BRIEF DESCRIPTION OF THE DRAWINGS
[0015] A full understanding of the disclosed concept can be gained
from the following description of the preferred embodiments when
read in conjunction with the accompanying drawings in which:
[0016] FIG. 1 is an isometric view of a movable contact assembly
and carrier assembly therefor;
[0017] FIG. 2A is an isometric view of the carrier assembly of FIG.
1;
[0018] FIG. 2B is an exploded isometric view of the carrier
assembly of FIG. 2A;
[0019] FIG. 3 is an isometric view of a carrier assembly, in
accordance with embodiments of the disclosed concept;
[0020] FIG. 4A is an isometric view of the carrier assembly of FIG.
3;
[0021] FIG. 4B is an exploded isometric view of the carrier
assembly of FIG. 4A;
[0022] FIGS. 5A and 5B are isometric and end elevation views,
respectively, of one of the spring guides for the carrier assembly
of FIG. 4B; and
[0023] FIG. 6 is an end elevation view of the carrier assembly of
FIG. 4A.
DESCRIPTION OF THE PREFERRED EMBODIMENTS
[0024] Directional phrases used herein, such as, for example, left,
right, beneath, under and derivatives thereof, relate to the
orientation of the elements shown in the drawings and are not
limiting upon the claims unless expressly recited therein.
[0025] As employed herein, the term "blow off force" refers to the
electromagnetic force that tends to open electrical contact between
separable electrical contacts (e.g., stationary contacts; movable
contacts).

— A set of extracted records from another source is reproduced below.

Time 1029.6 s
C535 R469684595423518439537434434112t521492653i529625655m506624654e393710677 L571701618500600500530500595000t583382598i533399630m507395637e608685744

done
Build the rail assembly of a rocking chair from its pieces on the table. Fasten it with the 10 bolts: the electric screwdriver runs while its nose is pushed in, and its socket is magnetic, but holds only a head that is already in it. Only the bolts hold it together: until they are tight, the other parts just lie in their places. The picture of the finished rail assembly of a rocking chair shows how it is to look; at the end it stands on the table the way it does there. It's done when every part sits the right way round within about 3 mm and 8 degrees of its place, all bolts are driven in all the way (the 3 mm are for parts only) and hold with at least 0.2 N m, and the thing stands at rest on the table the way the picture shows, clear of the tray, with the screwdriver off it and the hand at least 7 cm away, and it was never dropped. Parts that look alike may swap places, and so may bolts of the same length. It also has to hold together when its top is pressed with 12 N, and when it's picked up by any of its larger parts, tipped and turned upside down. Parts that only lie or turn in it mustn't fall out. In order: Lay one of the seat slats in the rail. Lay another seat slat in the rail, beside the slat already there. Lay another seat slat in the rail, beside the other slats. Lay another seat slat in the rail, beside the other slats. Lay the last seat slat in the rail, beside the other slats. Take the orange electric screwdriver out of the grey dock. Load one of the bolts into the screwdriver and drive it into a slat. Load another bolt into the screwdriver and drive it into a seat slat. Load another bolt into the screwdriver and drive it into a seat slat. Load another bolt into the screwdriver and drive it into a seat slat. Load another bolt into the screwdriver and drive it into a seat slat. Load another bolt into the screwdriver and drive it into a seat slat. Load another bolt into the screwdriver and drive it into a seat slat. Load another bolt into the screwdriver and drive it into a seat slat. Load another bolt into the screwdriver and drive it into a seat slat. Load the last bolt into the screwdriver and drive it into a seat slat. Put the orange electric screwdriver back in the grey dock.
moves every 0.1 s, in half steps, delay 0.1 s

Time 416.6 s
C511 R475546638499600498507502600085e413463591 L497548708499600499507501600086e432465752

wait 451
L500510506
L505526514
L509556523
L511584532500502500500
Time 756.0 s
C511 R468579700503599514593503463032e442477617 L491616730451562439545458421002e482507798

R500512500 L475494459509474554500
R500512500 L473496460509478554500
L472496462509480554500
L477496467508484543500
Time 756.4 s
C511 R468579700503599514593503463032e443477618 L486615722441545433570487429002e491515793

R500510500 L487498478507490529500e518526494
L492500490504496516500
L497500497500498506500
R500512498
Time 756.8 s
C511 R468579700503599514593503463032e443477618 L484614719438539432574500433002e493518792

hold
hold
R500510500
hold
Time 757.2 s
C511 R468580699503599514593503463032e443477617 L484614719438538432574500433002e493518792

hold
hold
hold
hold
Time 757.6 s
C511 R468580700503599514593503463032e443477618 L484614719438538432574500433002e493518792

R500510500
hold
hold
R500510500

Under certain electrical fault conditions (e.g., without
limitation, current overloads; short circuits; other fault
conditions), an opposing bias force is surpassed by the blow off
force, resulting in the movable contact(s) blowing off of the
corresponding stationary contact(s) to break the flow of electric
current therethrough.
[0026] The term "blow open force" means the same as the term "blow
off force". For example, in switching apparatus incorporating
current limiting contact structures, the separable contacts are
commonly arranged to provide a particular length of conductor for
providing reversely directed parallel current paths in parallel
conductor members. As the magnitude of the current increases, the
current generates electromagnetic forces which dynamically repel
the conductor members. If one conductor member is fixed, the
repelling magnetic force is directed upon the movable conductor
member as a blow open force which drives the movable conductor
member away from the fixed conductor member to separate the
contacts. See, for example, U.S. Pat. No. 5,694,098.
[0027] As employed herein, the term "fastener" refers to any
suitable connecting or tightening mechanism expressly including,
but not limited to, screws (e.g., without limitation, set screws),
bolts and the combinations of bolts and nuts (e.g., without
limitation, lock nuts) and bolts, washers and nuts.
[0028] As employed herein, the statement that two or more parts are
"coupled" together shall mean that the parts are joined together
either directly or joined through one or more intermediate
parts.
[0029] As employed herein, the term "number" shall mean one or an
integer greater than one (i.e., a plurality).
[0030] FIGS. 3, 4A and 4B show a carrier assembly 100 for an
electrical switching apparatus such as, for example, a circuit
breaker (indicated generally by reference 50 in FIG. 3), which
includes a number of poles (one pole is generally indicated by
reference 54 in FIG. 3) each having a number of stationary contacts
52 (one stationary contact 52 is shown in simplified form in
phantom line drawing in FIG. 3). For economy of disclosure and ease
of illustration, one carrier assembly 100 is shown and described
herein, although it will be appreciated that the circuit breaker 50
(FIG. 3) could employ any known or suitable alternative number of
carrier assemblies (e.g., 100). For example and without limitation,
each pole (e.g., 54 (FIG. 3)) of the circuit breaker 50 (e.g., 50
(FIG. 3)) could include a corresponding carrier assembly (e.g.,
100) such that, for example and without limitation, a three-pole
circuit breaker would include three carrier assemblies 100, one for
each pole.
[0031] Each carrier assembly 100 includes a carrier body 102, a
plurality of movable contact arms 104 pivotably coupled to the
carrier body 102, and a plurality of movable contacts 106 disposed
on the movable contact arms 104, as shown in FIG. 3. Each of the
movable contacts 106 is movable into (not shown) and out of (FIG.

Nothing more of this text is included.